Tony Panaccion

Profile
- Position: Tackle

Personal information
- Born: September 11, 1908 Jenkintown, Pennsylvania
- Died: March 26, 1986 (aged 77) Bryn Mawr, Pennsylvania
- Listed height: 6 ft 1 in (1.85 m)
- Listed weight: 212 lb (96 kg)

Career information
- High school: Jenkintown (PA)
- College: Penn State

Career history
- Frankford Yellow Jackets (1930); Frankford Legion (1933);
- Stats at Pro Football Reference

= Tony Panaccion =

American football player (1908–1986)

Victor Samuel "Tony" Panaccion (September 11, 1908 – March 26, 1986) was an American football player.

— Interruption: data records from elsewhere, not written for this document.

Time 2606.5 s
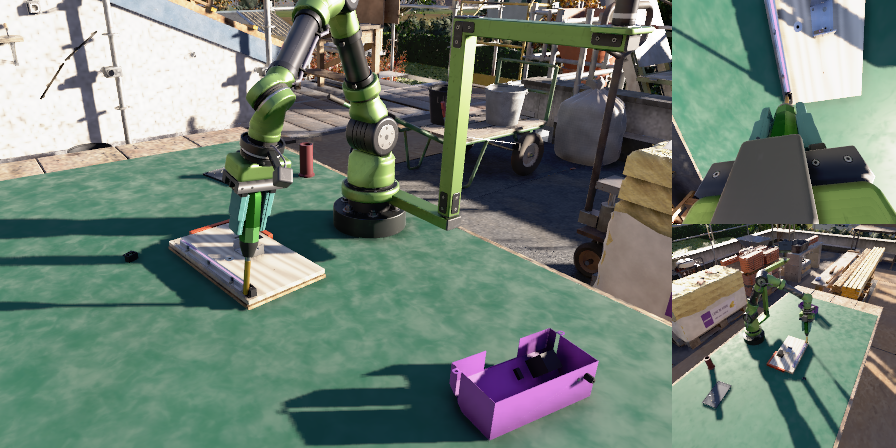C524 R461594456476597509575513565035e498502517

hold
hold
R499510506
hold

Panaccion was born in 1908 in Jenkintown, Pennsylvania. He attended Jenkintown High School and Pennsylvania State University. He played college football for the Penn State Nittany Lions from 1926 to 1929. He won a spot in the starting lineup as a sophomore in 1927.

He played professional football in the National Football League (NFL) as a tackle for the Frankford Yellow Jackets in 1930. He appeared in four NFL games, three as a starter.

He served in the U.S. Navy during World War II with the rank of lieutenant. He died in 1986 at age 78 in Bryn Mawr Hospital.